10. On feeding birds — avoid during the breeding season: “But two new studies suggest that feeding birds at bird feeders in the spring can influence behavior in surprising ways. While experts agree that people should continue their beloved pastime of feeding birds at backyard feeders, they also suggest that bird lovers should take a hiatus in feeding birds during the breeding season. One of the studies looked at great tits and blue tits living in woods in England while the other considered great tits living in a test site bordering suburban Oslo, Norway. Both studies fed some birds and left others to find their own food.  As with many other studies of bird feeding, the fed birds laid their eggs earlier than unfed birds and incubated them for less time before they hatched. However, to the researchers’ surprise, compared with the unsupplemented birds, birds fed at feeders had significantly reduced clutch sizes. One of the two types of birds studied, the blue tits, also had a reduced percentage of eggs hatch. Taken together, the supplemented birds had significantly reduced brood sizes.” (HT: HL)

Meanderings in Sports

The Bears far outstripped my expectations for them this season. At one point I was convinced that they could win no more than five games — and there they were fighting to get into the Super Bowl. Good on you Bears.

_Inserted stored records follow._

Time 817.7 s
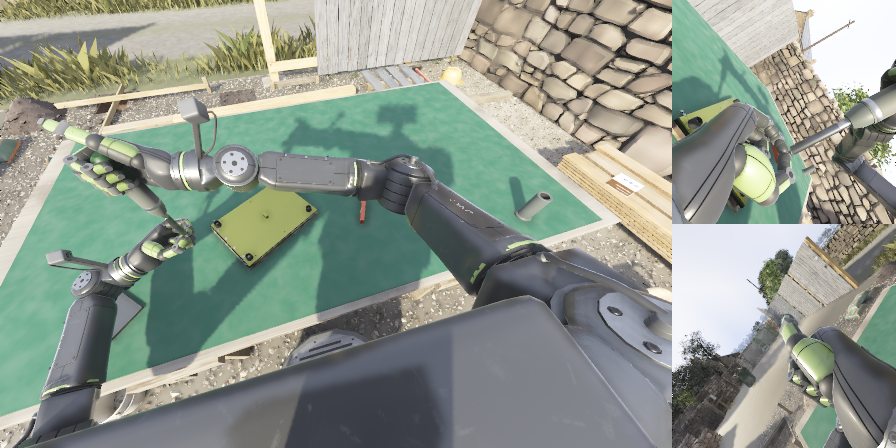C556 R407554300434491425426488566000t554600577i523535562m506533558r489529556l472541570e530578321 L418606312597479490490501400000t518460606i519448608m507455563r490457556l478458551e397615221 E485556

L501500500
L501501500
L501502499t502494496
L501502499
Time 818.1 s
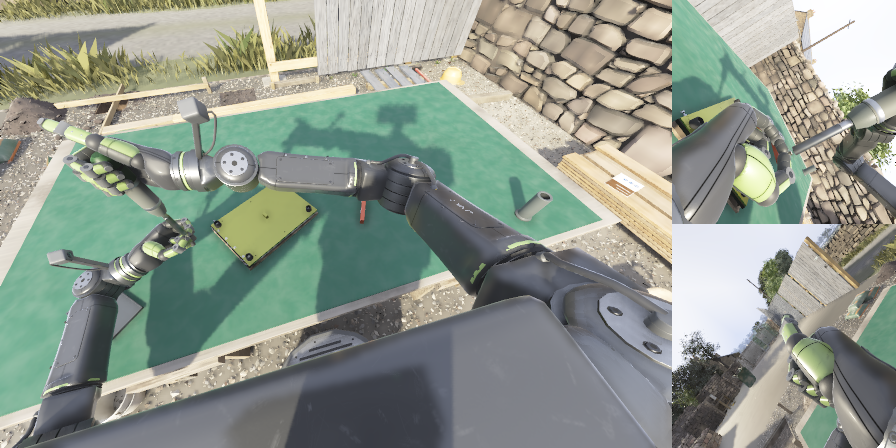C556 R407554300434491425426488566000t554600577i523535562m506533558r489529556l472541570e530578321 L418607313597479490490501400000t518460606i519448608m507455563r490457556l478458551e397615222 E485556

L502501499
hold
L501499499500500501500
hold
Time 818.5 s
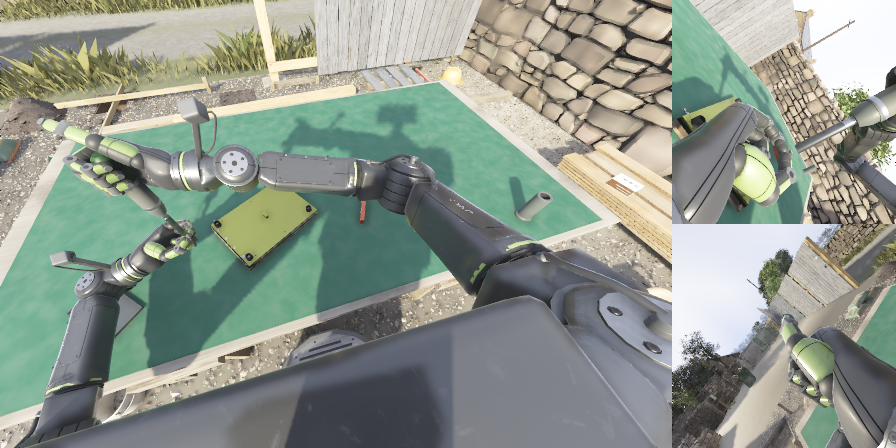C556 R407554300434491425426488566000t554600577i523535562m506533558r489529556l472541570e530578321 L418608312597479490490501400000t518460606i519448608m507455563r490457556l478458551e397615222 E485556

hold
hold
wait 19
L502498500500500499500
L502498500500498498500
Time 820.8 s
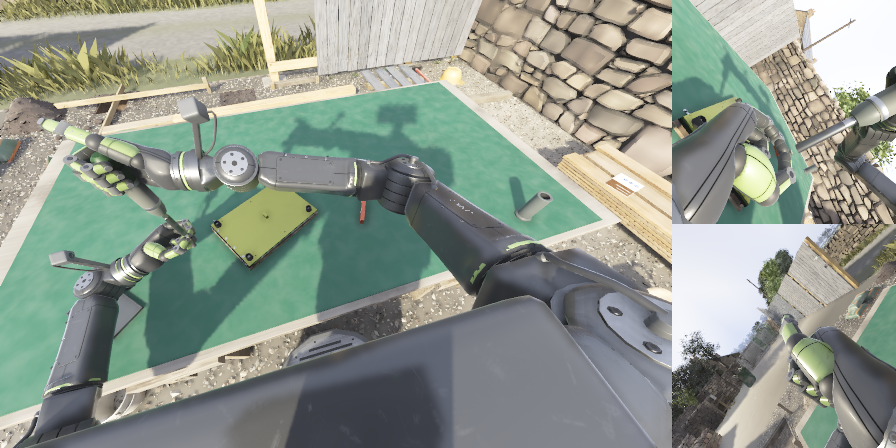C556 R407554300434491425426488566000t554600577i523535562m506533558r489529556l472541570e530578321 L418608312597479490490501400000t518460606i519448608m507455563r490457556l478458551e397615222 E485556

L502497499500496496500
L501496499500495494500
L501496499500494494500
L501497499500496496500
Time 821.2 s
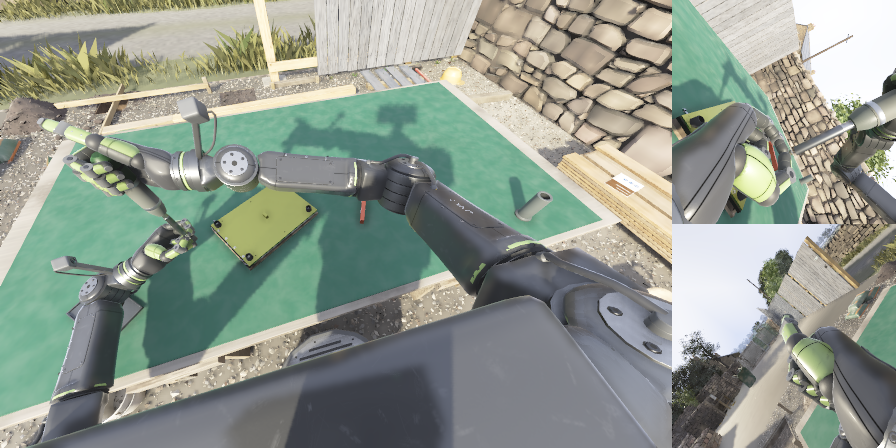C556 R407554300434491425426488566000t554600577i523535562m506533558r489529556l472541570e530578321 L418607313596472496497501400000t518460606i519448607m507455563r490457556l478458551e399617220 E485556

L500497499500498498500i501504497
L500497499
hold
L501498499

The best news about the Bears? It’s now officially Cubs season in this house.

Gil Meche, thinking he could not fufill his contract with the KC Royals, retired and walked away from big bucks: “But the case of Gil Meche is rare for an entirely different reason. Meche, a 32-year-old right-handed pitcher, had a contract that called for a $12 million salary in 2011. Yet he will not report to Surprise, Ariz., with the rest of the Kansas City Royals for spring training next month. He will not have surgery to repair his chronically aching right shoulder. He will not pitch in relief, which involves a lighter workload.

Meche retired last week, which means he will not be paid at all.”